Beyond Chinchilla — What Comes Next
The Chinchilla laws, like the Kaplan laws before them, describe an empirical optimum under specific conditions. They assume:
- A fixed, static training dataset (no data repetition or curation)
- Standard autoregressive training with cross-entropy loss
- No post-training (RLHF, instruction tuning, preference optimization)
- Inference cost is not a consideration
Real-world training violates all four assumptions.
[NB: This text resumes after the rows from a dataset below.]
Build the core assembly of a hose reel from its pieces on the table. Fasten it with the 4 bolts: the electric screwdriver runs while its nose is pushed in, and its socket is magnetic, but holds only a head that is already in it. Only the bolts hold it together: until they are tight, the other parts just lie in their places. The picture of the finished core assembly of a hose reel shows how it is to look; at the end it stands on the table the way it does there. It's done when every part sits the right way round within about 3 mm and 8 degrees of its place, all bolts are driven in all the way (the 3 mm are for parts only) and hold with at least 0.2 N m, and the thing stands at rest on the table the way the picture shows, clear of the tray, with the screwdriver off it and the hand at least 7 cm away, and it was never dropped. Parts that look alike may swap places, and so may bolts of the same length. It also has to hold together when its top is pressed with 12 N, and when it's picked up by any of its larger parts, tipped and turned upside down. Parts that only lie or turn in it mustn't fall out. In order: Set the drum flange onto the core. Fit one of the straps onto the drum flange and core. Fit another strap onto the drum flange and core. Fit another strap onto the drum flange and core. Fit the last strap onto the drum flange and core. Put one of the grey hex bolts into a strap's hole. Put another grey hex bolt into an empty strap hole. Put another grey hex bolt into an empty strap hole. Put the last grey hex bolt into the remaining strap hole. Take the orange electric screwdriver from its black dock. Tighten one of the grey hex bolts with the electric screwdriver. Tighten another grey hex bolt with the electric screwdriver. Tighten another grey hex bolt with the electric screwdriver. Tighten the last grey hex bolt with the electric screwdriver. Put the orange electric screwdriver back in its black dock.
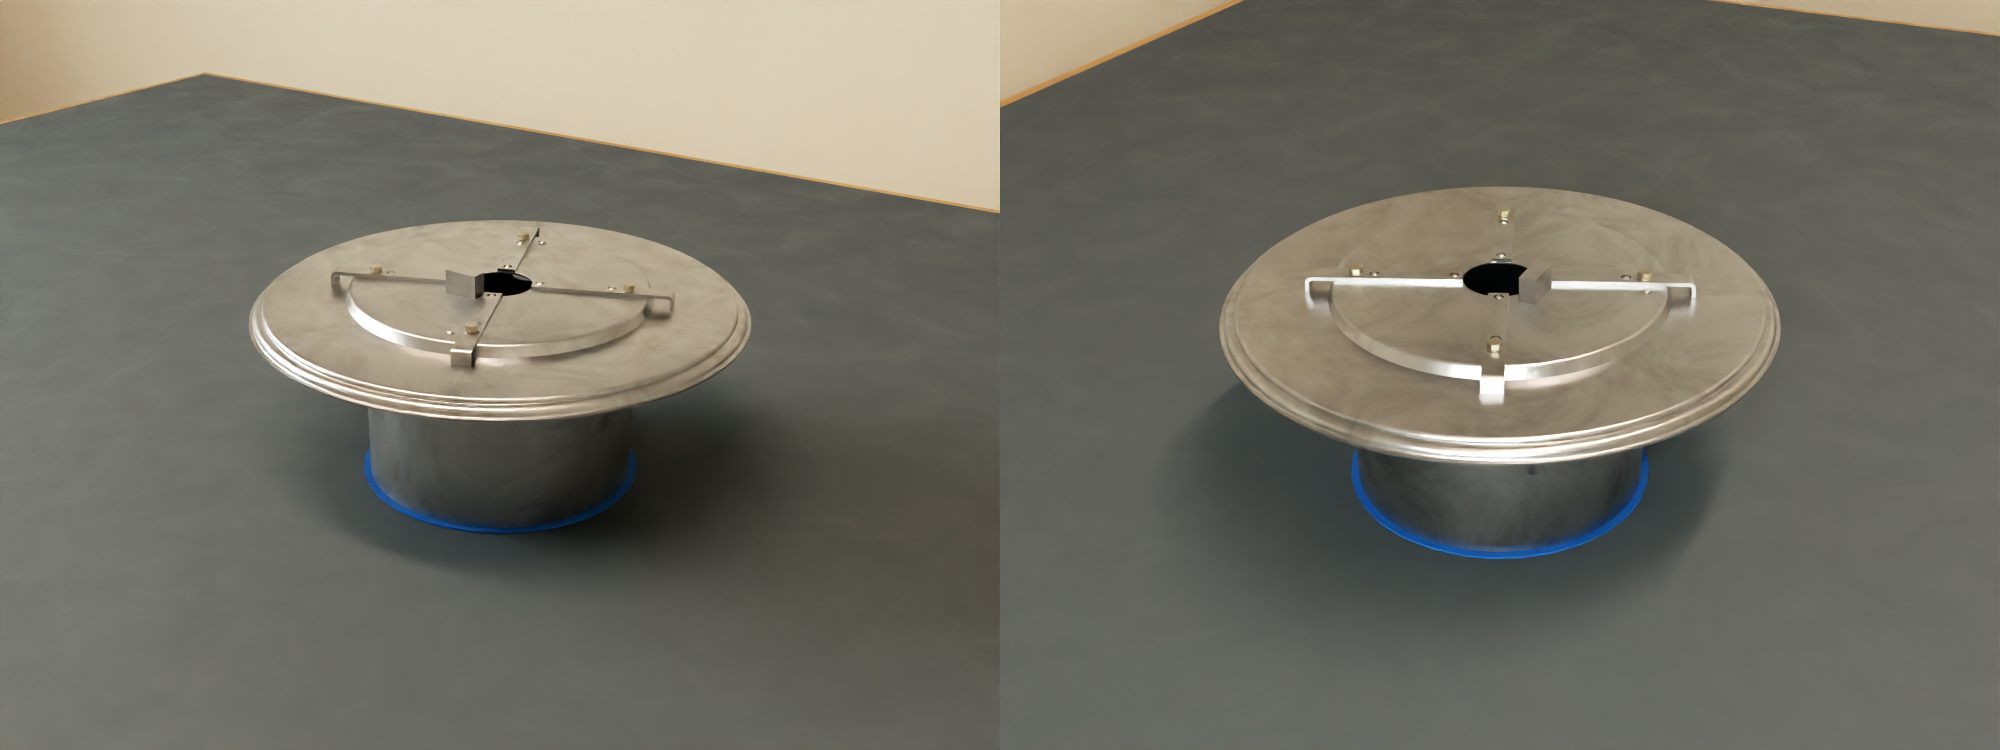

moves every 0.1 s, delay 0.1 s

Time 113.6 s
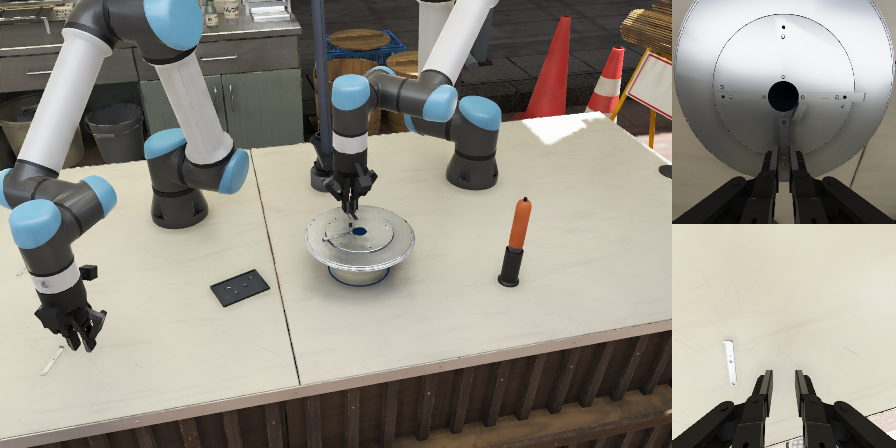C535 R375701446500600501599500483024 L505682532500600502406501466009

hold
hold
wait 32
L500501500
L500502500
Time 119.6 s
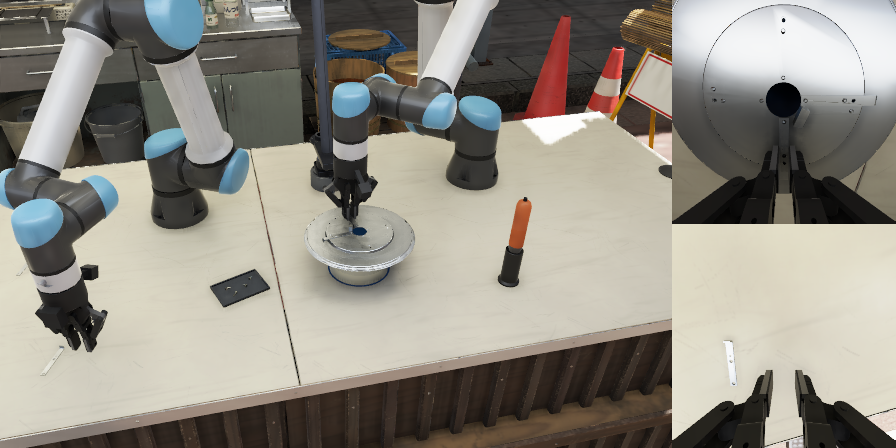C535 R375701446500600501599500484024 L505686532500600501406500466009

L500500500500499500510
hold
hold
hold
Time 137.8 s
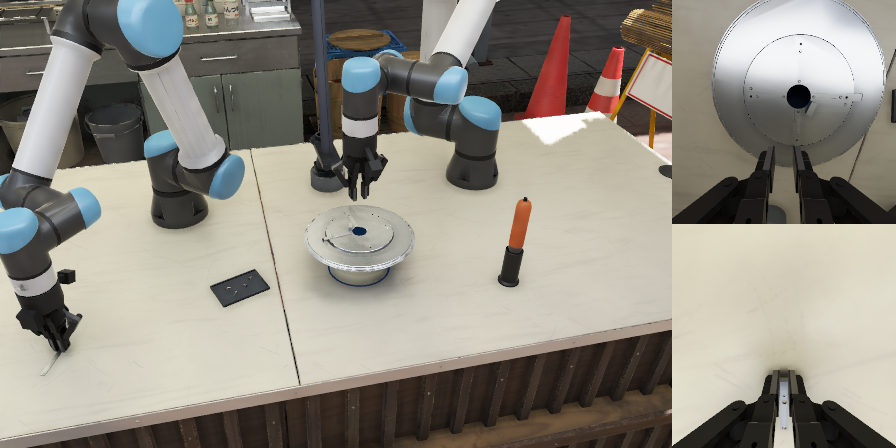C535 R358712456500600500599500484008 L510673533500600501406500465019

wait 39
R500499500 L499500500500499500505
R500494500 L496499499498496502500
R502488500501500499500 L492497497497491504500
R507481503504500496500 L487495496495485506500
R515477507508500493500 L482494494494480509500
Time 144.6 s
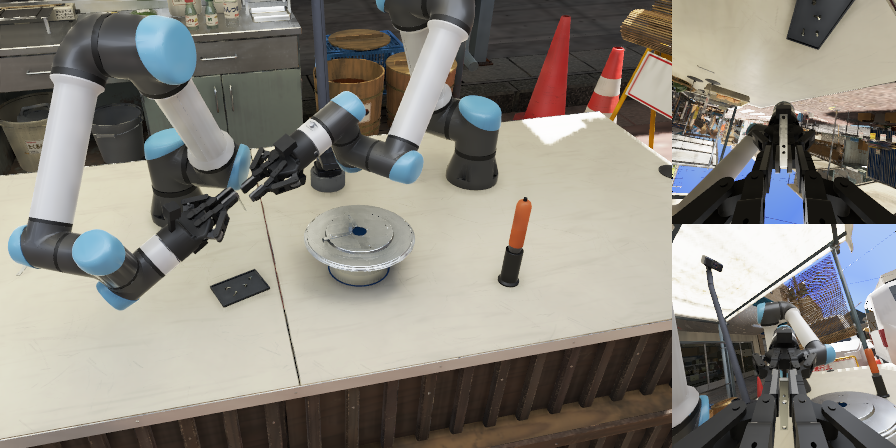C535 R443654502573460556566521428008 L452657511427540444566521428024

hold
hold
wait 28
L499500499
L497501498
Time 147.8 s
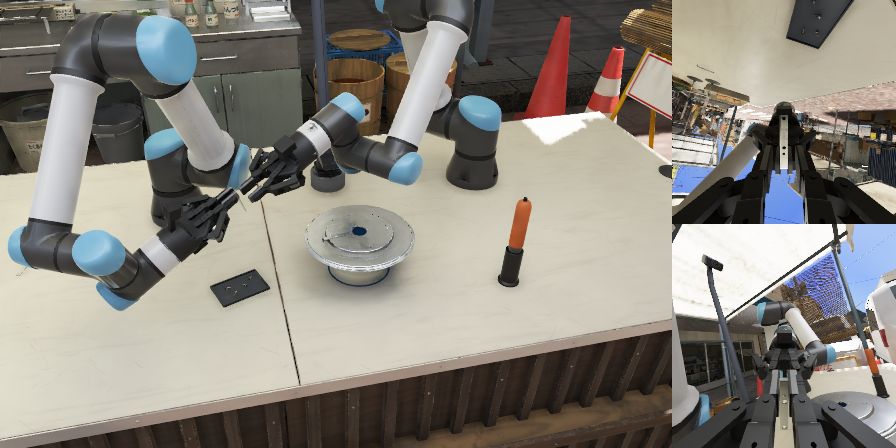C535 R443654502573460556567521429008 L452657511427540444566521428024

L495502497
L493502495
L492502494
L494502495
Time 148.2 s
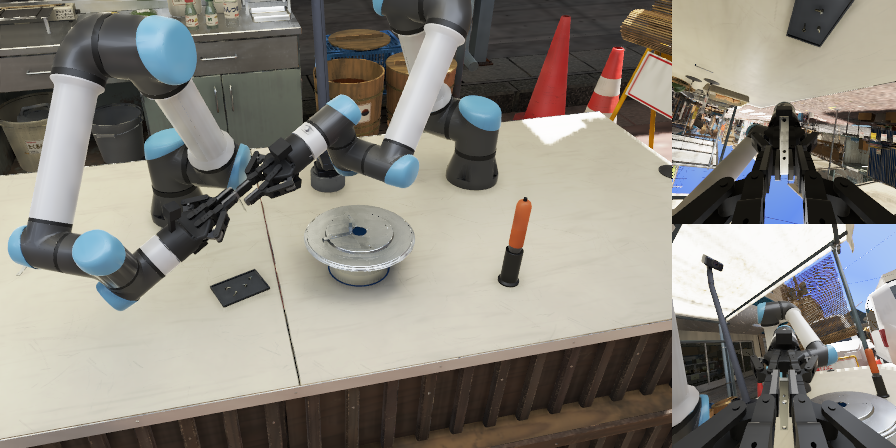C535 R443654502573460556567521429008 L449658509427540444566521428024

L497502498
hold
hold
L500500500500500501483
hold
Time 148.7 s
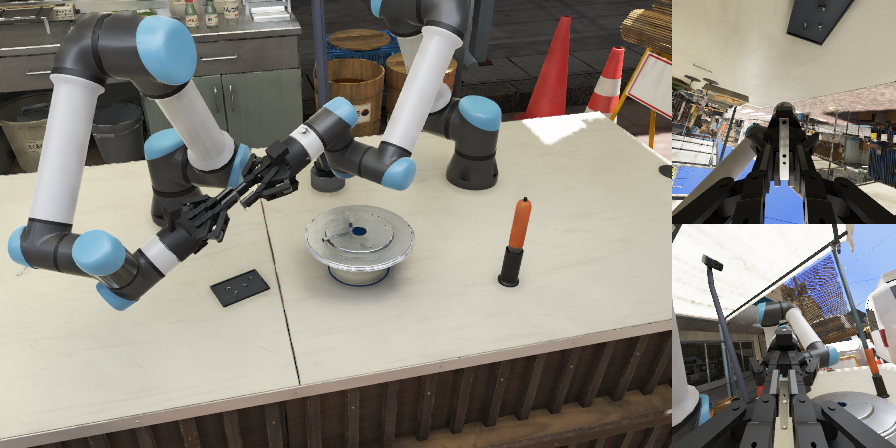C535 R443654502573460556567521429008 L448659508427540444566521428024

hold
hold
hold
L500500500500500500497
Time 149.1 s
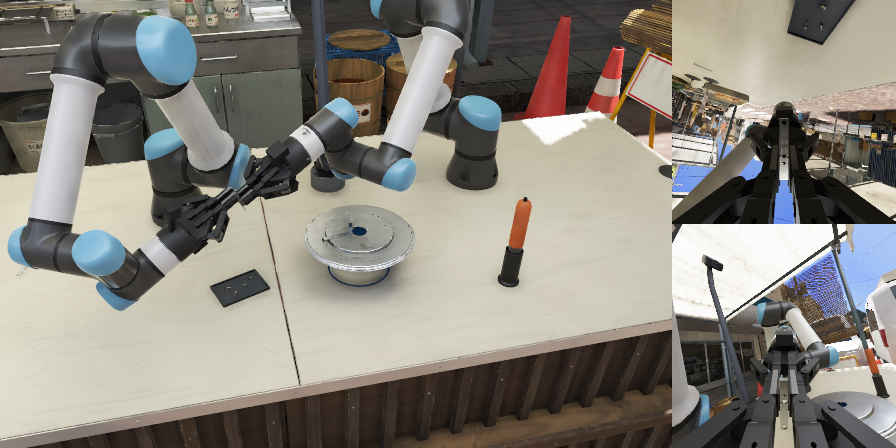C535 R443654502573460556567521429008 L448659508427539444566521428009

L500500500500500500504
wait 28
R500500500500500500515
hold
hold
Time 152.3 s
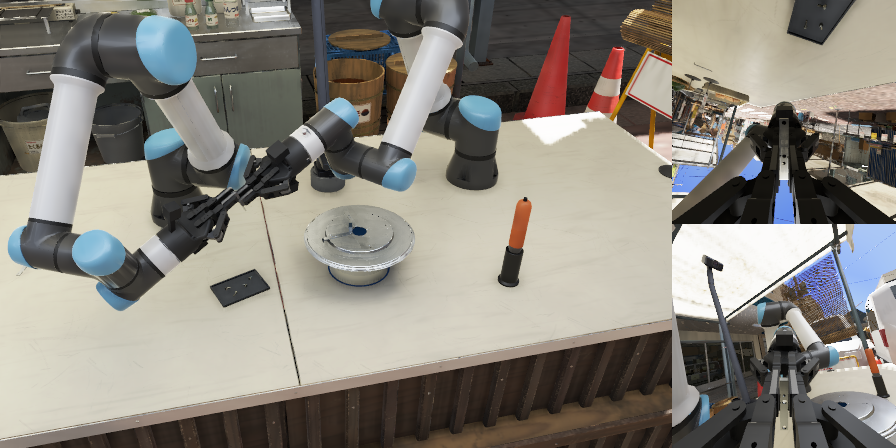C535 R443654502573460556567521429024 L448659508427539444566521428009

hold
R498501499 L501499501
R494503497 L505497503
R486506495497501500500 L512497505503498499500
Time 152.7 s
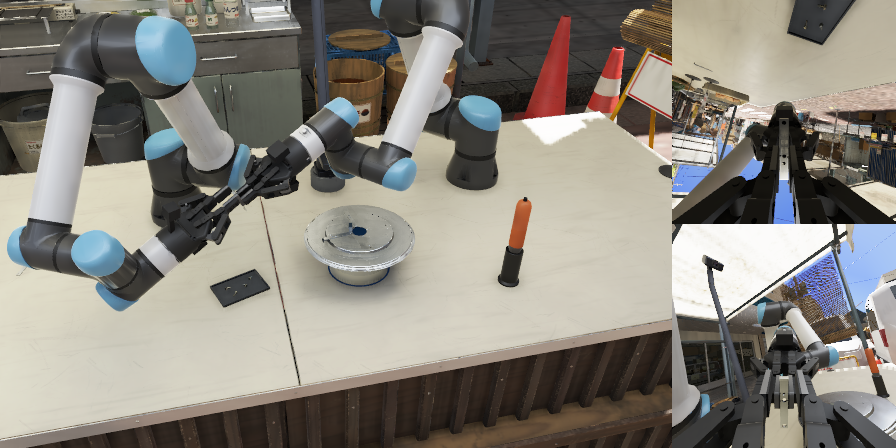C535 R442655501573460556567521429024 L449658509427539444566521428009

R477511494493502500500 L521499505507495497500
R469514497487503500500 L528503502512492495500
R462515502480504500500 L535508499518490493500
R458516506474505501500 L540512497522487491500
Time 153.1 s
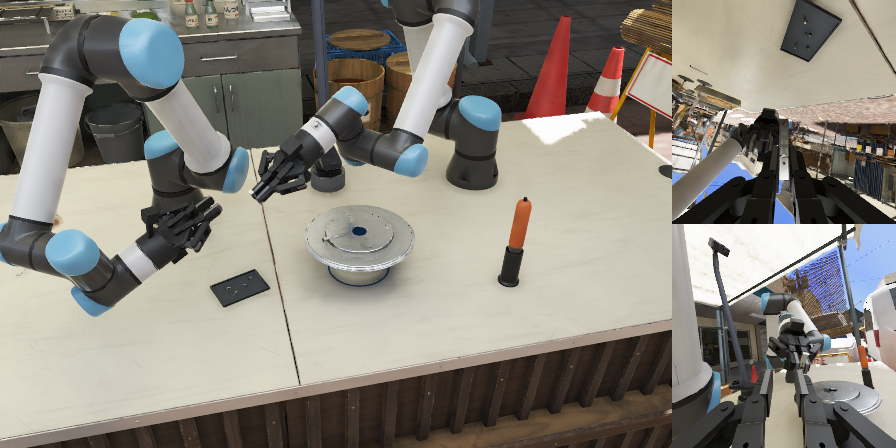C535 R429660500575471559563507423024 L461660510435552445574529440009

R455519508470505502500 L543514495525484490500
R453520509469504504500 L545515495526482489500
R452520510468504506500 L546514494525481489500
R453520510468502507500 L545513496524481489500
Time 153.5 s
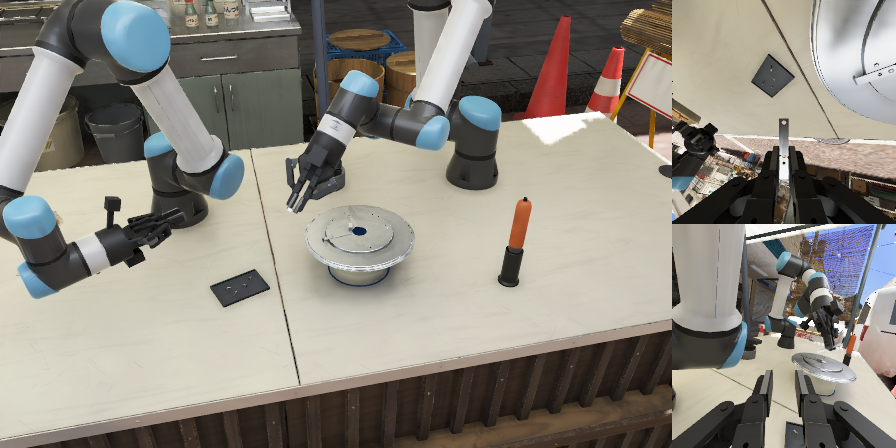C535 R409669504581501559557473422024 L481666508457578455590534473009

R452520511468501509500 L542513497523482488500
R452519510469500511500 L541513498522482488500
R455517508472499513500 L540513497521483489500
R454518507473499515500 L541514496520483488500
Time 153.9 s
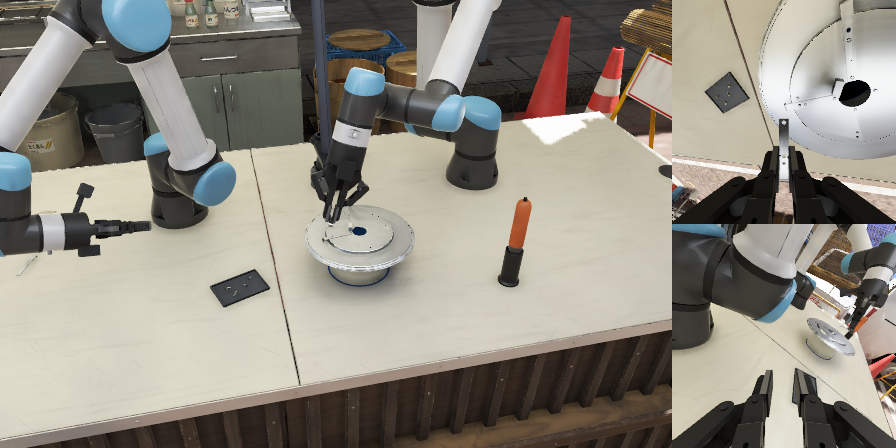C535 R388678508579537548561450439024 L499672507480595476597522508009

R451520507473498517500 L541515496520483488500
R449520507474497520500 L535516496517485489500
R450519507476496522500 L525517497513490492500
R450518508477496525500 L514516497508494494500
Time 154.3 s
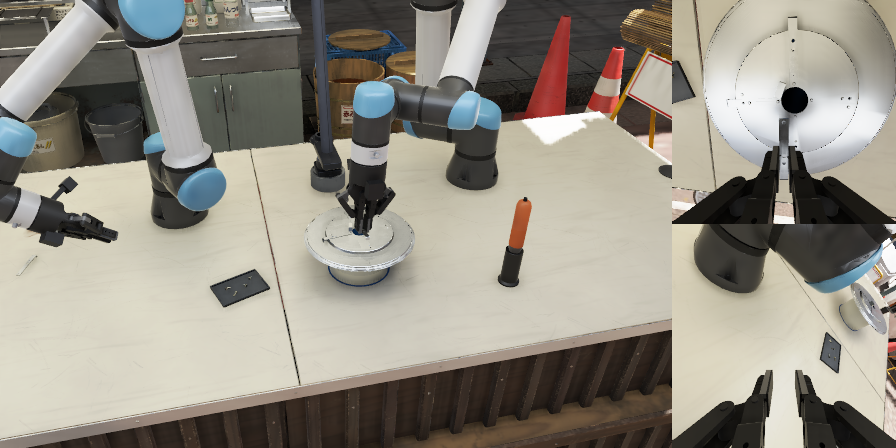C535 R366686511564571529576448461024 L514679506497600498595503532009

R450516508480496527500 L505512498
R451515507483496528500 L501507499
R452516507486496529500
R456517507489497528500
Post-training alignment (RLHF, DPO) often produces larger gains than additional pre-training tokens at the same compute cost. Synthetic data generation and data curation change the effective quality of each token. And inference scaling — using more compute at inference time via chain-of-thought, best-of-N sampling, or reasoning models — is emerging as a parallel dimension that the Chinchilla framework does not address at all.
Checklist: Do You Understand This?
- Can you explain what the Chinchilla paper found, and how it contradicts the Kaplan et al. recommendation?
- Can you state the compute-optimal condition: N_optimal ∝ C^0.5, D_optimal ∝ C^0.5, and the 20 tokens/parameter rule of thumb?
- Can you compare Chinchilla and Gopher in terms of parameters, training tokens, and outcome?
- Do you understand why inference cost drives labs to "overtrain" small models beyond the Chinchilla optimum?
- Can you explain why LLaMA 3 8B training on 15T tokens is a rational strategy despite being far from Chinchilla-optimal?
- Do you know the four key assumptions the Chinchilla framework makes, and which ones modern training violates?
- Can you explain why Mistral 7B outperforms Llama 2 13B despite having fewer parameters?